Regarding server execution order, there's currently no way I know of to
debug exactly what order each osc message is being processed in. It's
easy enough to figure it out with simple sets of messages, but when
you're sending multiple bundles, spread between many classes, it becomes
tougher. dumpOSC gets part of the way there, but when you care about the
order things are actually executed (not sent), there's no solution I
know of.
There are simple paradigmatic ways of getting things done. But are you
concerned with node order or asynchronous actions?
The first can be dealt with with targets and add actions. Groups can
also be helpful. If you're really concerned wrap things in a bundle to
guarantee order. e.g. s.bind({thing1; thing2; ...});
The latter can be dealt with using sync as you
said. Perhaps it's that it's not clear which things are asynchronous?

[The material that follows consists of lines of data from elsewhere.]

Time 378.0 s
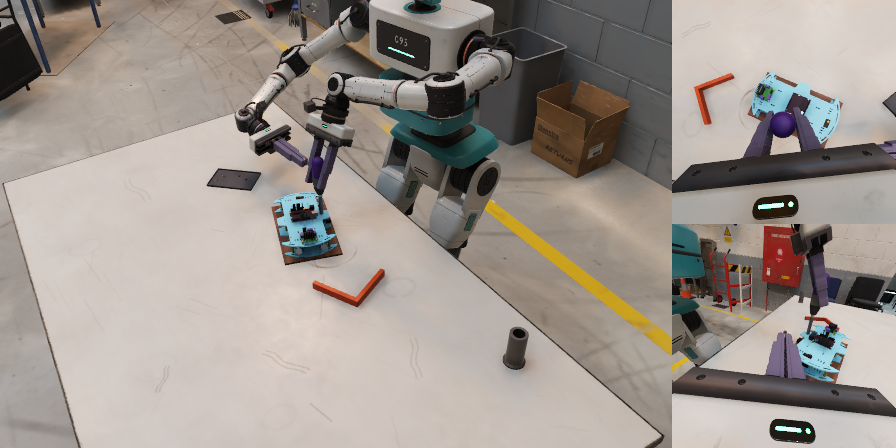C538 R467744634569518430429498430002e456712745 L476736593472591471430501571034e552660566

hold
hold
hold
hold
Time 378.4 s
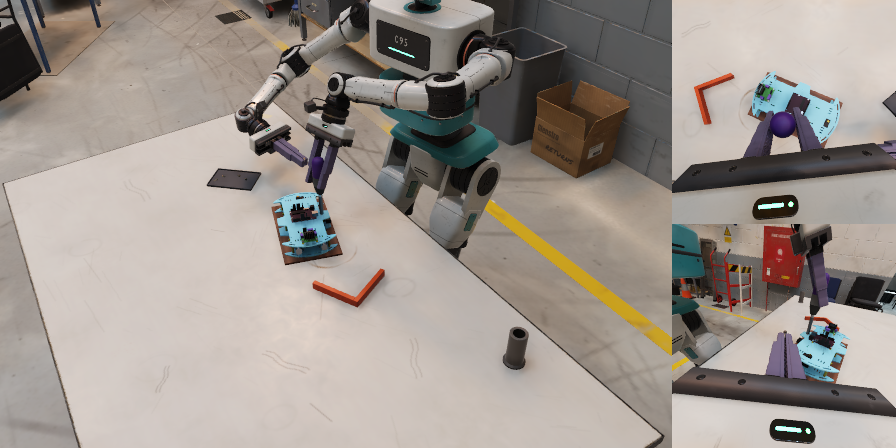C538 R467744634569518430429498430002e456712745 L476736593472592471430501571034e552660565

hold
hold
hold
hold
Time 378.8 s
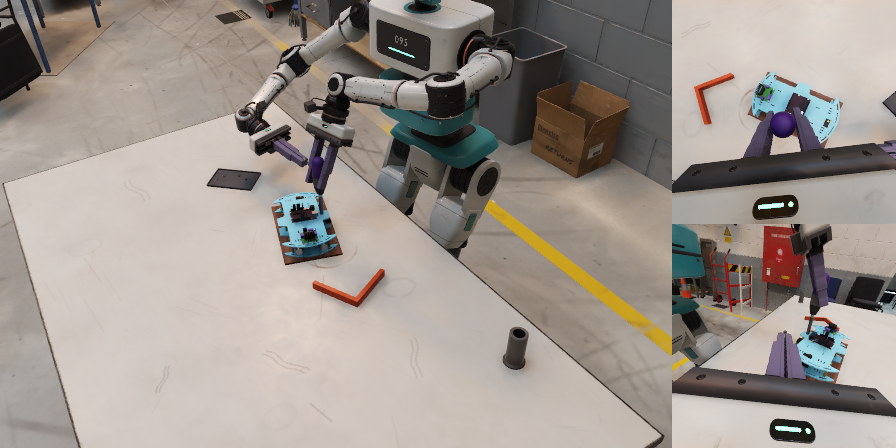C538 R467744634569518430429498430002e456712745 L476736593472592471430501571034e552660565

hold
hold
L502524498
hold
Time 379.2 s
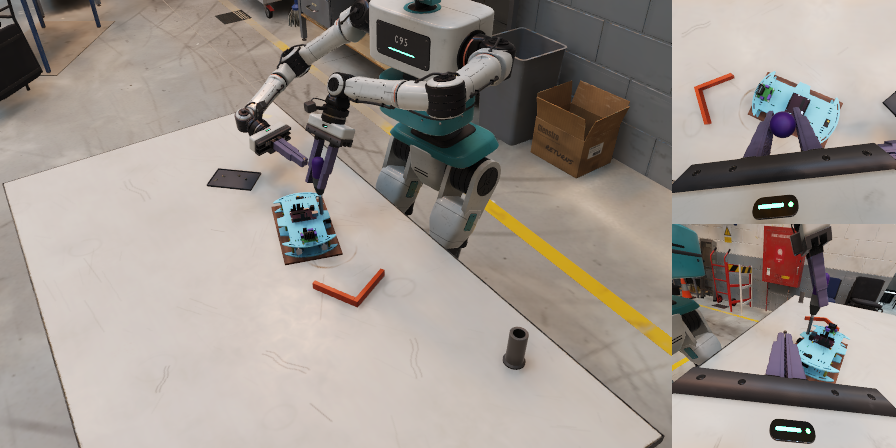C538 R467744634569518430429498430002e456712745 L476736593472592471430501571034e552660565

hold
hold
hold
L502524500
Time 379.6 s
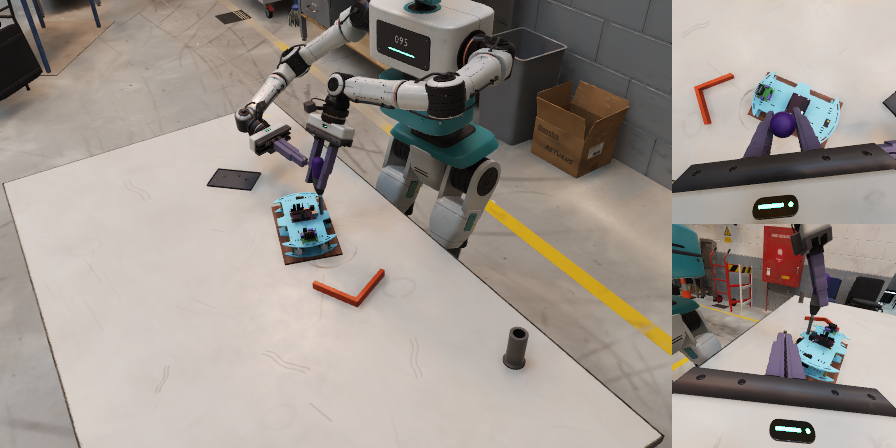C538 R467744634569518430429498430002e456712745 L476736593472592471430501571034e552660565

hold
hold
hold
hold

Mainly asych actions. Bundling is useful, but it doesn't guarantee order
for asynchronous actions.
s.makeBundle(nil, {
m = { Out.kr( 100, [100,200,300] ) }.play;
n = { |a,b,c| Mix( SinOsc.ar( [a,b,c] ) ) }.play;
n.map( \a, 100 );
n.map( \b, 101 );
n.map( \b, 102 );
});
Fails. You can split it into two bundles to get it to work again:
s.makeBundle(1-0.1, {
m = { Out.kr( 100, [100,200,300] ) }.play;
n = { |a,b,c| Mix( SinOsc.ar( [a,b,c] ) ) }.play;
});
s.makeBundle(1, {
n.map( \a, 100 );
n.map( \b, 101 );
n.map( \b, 102 );
});
But it stops working if you embed that code into a bundle:
s.makeBundle(nil, {
s.makeBundle(1-0.1, {
m = { Out.kr( 100, [100,200,300] ) }.play;
n = { |a,b,c| Mix( SinOsc.ar( [a,b,c] ) ) }.play;
});
s.makeBundle(1, {
n.map( \a, 100 );
n.map( \b, 101 );
n.map( \b, 102 );
});
})
We ran into this a lot - we would build a class that abstracted a bunch
of synths/busses/etc, test it, and get it initializing just fine. But
later, if we tried to initialize it inside another .makeBundle()
s.makeBundle(nil, {
spatializer.play();
someSynth.play( spatializer );
})
It would stop working again. Debugging, at that point, got very difficult.

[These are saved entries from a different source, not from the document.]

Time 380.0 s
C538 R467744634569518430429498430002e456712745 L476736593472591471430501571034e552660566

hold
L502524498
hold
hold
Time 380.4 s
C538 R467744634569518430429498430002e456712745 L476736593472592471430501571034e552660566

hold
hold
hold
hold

completion messages can be used sometimes, but (a) not everything has
these, and (b) sequencing 7 or 8 steps like this is difficult.
Ultimately, it would have best for us to separate all our major
initialization steps with s.sync()'s, and then made sure all
initializations happened inside a Routine. One major reason I was
hesitant about this was that it seemed like it would be difficult when
using multiple servers on diff. machines - but it looks like
BroadcastServer supports sync'ing to multiple servers appropriately.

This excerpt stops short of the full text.